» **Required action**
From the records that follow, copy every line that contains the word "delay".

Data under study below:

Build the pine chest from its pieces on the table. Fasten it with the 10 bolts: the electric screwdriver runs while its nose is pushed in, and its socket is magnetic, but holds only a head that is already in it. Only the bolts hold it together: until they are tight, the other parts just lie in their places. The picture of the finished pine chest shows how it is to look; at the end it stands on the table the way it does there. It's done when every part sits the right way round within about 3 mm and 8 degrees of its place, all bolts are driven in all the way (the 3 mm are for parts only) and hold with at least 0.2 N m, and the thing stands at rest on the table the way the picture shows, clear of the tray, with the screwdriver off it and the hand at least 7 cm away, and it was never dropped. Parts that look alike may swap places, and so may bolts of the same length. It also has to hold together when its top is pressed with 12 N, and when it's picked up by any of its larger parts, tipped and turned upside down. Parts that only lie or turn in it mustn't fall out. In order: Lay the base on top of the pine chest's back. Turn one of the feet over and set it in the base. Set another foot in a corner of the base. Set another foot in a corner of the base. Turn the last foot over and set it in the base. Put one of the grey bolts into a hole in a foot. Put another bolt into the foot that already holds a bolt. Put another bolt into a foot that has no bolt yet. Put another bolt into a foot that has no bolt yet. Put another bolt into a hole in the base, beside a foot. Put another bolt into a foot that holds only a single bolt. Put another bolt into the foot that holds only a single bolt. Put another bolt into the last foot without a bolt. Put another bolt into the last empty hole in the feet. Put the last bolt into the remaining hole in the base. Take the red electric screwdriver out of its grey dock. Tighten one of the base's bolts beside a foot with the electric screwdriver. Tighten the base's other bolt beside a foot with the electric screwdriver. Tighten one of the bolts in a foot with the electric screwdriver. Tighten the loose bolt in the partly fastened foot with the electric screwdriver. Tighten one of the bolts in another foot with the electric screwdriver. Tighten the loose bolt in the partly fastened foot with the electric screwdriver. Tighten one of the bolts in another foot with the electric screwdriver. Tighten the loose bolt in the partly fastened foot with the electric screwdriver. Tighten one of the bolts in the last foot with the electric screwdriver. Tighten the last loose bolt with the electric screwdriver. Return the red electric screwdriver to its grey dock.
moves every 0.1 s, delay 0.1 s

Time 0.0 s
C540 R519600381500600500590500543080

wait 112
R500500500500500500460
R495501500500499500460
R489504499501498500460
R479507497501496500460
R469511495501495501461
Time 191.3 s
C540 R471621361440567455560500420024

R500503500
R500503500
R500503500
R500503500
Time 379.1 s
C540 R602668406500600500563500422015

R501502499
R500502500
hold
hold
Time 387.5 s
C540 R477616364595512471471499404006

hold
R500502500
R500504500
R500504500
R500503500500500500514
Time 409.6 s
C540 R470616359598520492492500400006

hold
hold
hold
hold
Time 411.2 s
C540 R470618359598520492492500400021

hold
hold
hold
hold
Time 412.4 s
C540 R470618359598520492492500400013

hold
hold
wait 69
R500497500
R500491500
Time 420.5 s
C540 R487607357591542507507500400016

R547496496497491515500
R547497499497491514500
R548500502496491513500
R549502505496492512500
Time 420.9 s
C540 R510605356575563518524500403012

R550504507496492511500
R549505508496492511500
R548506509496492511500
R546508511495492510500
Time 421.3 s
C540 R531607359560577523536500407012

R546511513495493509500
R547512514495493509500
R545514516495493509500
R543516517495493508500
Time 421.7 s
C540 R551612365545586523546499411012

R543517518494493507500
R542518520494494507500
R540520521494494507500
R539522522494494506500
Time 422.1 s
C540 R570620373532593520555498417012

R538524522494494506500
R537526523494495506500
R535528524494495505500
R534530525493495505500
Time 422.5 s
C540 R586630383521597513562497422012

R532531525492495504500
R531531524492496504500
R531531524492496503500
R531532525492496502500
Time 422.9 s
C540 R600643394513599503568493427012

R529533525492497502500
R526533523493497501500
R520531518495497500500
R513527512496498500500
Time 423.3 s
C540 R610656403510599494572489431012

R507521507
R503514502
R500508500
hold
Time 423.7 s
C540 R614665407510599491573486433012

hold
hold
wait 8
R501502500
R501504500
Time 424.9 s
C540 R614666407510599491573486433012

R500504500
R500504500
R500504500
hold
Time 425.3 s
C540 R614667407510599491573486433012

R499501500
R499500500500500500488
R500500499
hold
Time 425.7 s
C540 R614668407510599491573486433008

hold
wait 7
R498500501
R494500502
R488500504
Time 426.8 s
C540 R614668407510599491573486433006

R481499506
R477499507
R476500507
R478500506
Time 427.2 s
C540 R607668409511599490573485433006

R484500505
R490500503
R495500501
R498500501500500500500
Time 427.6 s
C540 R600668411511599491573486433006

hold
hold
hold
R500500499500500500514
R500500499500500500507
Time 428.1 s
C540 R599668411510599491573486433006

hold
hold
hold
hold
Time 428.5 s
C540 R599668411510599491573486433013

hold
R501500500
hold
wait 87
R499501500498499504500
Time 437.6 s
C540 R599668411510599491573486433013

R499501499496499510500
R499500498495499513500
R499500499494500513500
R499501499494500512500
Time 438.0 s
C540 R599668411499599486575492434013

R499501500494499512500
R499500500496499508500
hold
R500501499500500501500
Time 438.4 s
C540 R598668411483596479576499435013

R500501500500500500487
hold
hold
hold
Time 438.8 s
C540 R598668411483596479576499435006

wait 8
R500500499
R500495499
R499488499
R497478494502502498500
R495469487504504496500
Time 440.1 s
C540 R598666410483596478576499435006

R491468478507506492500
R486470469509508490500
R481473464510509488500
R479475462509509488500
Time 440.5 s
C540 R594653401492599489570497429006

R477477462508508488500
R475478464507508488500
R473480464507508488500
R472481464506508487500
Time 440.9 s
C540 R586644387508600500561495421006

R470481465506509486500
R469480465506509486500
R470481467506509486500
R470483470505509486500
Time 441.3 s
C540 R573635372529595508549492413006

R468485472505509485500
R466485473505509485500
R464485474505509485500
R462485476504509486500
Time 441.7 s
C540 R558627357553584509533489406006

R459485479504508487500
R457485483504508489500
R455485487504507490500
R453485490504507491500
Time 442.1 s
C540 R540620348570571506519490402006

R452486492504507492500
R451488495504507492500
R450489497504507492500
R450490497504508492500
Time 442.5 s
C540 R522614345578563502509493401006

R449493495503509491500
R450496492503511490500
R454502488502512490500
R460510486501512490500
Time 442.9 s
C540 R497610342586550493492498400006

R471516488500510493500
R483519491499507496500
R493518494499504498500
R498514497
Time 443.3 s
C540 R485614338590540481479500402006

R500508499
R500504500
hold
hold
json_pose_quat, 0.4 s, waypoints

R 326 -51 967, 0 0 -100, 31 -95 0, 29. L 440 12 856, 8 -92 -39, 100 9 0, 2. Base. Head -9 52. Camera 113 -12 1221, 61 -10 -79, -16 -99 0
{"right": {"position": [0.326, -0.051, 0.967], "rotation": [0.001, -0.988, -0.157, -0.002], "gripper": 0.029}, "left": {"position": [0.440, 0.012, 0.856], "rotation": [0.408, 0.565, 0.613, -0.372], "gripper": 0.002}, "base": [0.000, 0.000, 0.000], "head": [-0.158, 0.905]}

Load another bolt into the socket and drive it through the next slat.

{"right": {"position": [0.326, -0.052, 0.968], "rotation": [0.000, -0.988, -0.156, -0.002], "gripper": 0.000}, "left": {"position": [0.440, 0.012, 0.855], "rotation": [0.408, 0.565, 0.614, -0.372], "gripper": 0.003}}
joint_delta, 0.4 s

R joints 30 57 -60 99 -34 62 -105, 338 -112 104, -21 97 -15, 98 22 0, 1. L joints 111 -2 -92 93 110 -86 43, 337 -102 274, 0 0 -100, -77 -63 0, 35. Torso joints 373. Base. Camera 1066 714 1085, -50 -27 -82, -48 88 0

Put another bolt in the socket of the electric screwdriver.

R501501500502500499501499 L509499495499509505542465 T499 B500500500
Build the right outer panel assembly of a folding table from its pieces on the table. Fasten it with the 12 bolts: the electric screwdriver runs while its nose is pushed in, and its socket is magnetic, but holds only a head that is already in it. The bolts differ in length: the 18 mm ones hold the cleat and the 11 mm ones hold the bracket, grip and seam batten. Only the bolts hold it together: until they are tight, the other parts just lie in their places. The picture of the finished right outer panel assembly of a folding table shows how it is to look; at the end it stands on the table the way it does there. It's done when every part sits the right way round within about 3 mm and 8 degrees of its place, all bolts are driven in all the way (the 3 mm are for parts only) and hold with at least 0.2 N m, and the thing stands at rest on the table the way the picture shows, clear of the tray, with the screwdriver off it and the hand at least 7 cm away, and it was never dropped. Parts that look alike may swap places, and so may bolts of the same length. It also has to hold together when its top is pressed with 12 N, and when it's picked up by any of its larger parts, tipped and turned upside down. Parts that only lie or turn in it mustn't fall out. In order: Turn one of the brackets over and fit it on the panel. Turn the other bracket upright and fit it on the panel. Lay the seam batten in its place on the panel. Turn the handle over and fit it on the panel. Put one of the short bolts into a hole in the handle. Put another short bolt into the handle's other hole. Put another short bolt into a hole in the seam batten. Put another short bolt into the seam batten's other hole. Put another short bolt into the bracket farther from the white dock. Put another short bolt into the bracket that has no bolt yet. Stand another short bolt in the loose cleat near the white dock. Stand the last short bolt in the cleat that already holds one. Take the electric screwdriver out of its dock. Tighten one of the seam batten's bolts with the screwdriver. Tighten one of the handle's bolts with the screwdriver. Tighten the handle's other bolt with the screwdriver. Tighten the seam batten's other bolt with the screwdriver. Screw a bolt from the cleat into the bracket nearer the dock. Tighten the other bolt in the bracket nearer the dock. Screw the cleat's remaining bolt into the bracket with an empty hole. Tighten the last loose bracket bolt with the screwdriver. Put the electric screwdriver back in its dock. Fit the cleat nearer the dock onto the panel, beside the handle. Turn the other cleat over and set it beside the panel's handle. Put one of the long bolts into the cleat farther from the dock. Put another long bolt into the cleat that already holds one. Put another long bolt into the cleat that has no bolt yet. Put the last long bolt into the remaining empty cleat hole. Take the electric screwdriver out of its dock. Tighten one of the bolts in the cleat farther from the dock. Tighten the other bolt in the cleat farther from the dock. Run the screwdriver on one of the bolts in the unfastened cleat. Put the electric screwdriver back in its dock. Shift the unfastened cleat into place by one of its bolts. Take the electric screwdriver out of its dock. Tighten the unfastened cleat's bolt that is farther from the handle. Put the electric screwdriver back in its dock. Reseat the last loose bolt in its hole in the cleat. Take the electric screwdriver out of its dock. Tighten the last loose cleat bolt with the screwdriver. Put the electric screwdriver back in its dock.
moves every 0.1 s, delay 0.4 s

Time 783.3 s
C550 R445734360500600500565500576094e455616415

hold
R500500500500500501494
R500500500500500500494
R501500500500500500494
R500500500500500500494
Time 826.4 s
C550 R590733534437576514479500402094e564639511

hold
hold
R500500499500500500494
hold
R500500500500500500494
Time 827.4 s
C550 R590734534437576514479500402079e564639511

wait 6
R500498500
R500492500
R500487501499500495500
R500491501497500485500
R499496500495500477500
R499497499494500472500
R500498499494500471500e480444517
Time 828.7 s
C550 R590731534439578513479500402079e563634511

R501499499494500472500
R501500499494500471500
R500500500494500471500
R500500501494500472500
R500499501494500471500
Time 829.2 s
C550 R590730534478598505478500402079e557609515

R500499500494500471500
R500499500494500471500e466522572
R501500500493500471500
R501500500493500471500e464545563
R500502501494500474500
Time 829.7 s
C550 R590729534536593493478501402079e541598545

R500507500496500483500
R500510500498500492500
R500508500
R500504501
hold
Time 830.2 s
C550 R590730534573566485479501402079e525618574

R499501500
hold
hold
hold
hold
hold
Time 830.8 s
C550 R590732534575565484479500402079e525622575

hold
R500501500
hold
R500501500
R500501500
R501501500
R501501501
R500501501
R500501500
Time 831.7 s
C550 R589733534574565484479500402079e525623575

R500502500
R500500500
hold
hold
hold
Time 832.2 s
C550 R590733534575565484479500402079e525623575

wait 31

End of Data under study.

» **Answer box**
moves every 0.1 s, delay 0.1 s
moves every 0.1 s, delay 0.4 s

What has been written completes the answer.